Wednesday, October 30, 2013

Coconut Curry with Beets, Beans & Kale


It was time to clean out the fridge today and that is exactly how this cocnut curry came to be. Curries are great because they pack a lot of flavor and creaminess without all the fat and calories. This is not always the case for curries you will find at restaurants, but you can make this one at home knowing it is full of healthy goodness.

Roasting the beets is simple but may be a bit time consuming. You can make them up front and store them in the fridge until you are ready to make the curry and then the recipe is a cinch. Go ahead and make extra to use on salads later in the week.

Coconut Curry with Beets, Beans & Kale


Ingredients
  • 3 cups roasted beets, cubed
  • 1 15-oz can garbanzo beans, drained and rinsed
  • 2 cups lactino kale, chopped
  • 2 cups coconut milk
  • 1 Tbsp curry spice blend
  • 1 tsp cinnamon

Preparation Instructions
How to roast beets:
  1. Pre-heat oven to 400 degrees F.
  2. Wash beets and wrap each individually in tinfoil.
  3. Place in a baking dish and roast for 60-90 minutes. This will vary depending on the size of your beets. I roasted mine for 90 minutes.
  4. Remove beets from tinfoil and rub off skin. Skins should rub off fairly easily after roasting.
  5. Cut into cubes.



Making the curry:
  1. Simmer the coconut milk with curry and cinnamon for about 5 minutes.
  2. Add beets, beans and kale, then continue to simmer for 10 more minutes.
  3. Dish into 2 servings (~3 cups each). Serve warm.





Fuel Facts

Numbers: 312 calories, 13 g protein, 9 g fat, 47 g carbs, 11 g fiber

Ingredient Breakdown:

v Beets – Not only do beets have a beautiful color and flavor, they boast a large array of health benefits.  Many of these can be attributed to betaine, a nutrient that acts as a methyl donor. So what does that mean exactly? By lending methyl groups, betaine assists in many important metabolic pathways. This is of particular benefit to the liver, helping to break down hepatic (liver) fat stores and to optimize liver function.

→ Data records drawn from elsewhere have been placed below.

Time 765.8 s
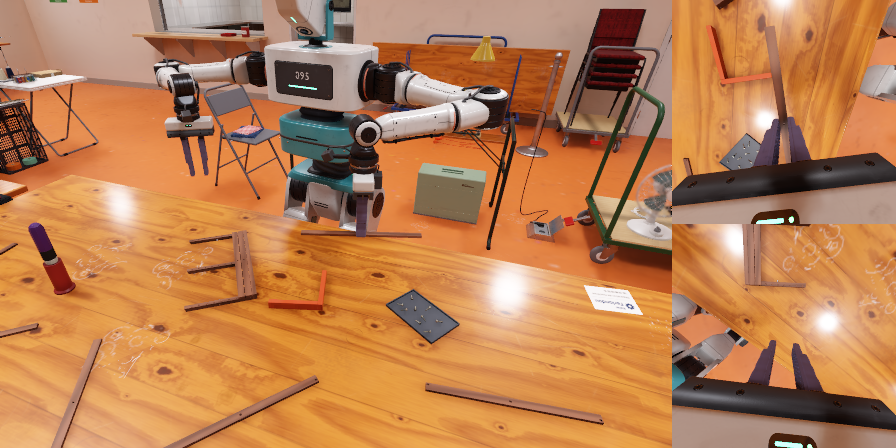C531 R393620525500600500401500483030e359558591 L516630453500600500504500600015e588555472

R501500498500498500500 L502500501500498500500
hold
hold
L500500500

Another thing you may not know about beets is their ability to enhance sex drive. In ancient Rome, beets were considered an aphrodisiac. Today we know this is due to their high boron content. Boron has been linked to increased production of estrogen in post-menopausal women and testosterone in men.

v Beans – The legumes are a wonderful protein source for those wanting to increase their intake of plant-based foods. Beans have a very high content of fiber as well which is associated with lower blood cholesterol levels, decreased risk of heart disease and lower body fat. It is recommended to get at least 25 grams of fiber a day.

v Kale – You won’t here me use the word “super” food very often, because I believe all foods contribute their own, unique healing powers. That being said, if there was one food to eat more of, it would be kale. Studies continue to show kale’s ability to lower the risk for cancer, prevent inflammation and even act as a detoxifier at the genetic level. Bottom line… eat more kale.

v Coconut milk – A great dairy and lactose free milke alternative, coconut milk is naturally creamy and therefore a great addition to smoothies, soups, coffee, and as a milk substitute for baking. The fats in coconut milk are medium chain fats which are not readily stored by the body and will subsequently be burned for energy.

v Curry – The combination of spices used in curry each boast their own health benefits. The five that typically make up curry are turmeric, cumin, coriander, mustard seed and chili powder.

v CinnamonMany studies have shown the stabilizing effects of cinnamon on blood sugar. This is beneficial for anyone who wants to keep energy levels constant throughout the day, and especially helpful for diabetics or those who experience hypoglycemia. Cinnamon has also been shown to act as an anti-inflammatory by limiting the release of arachidonic acid from cell membranes, a fatty acid that typically causes inflammation.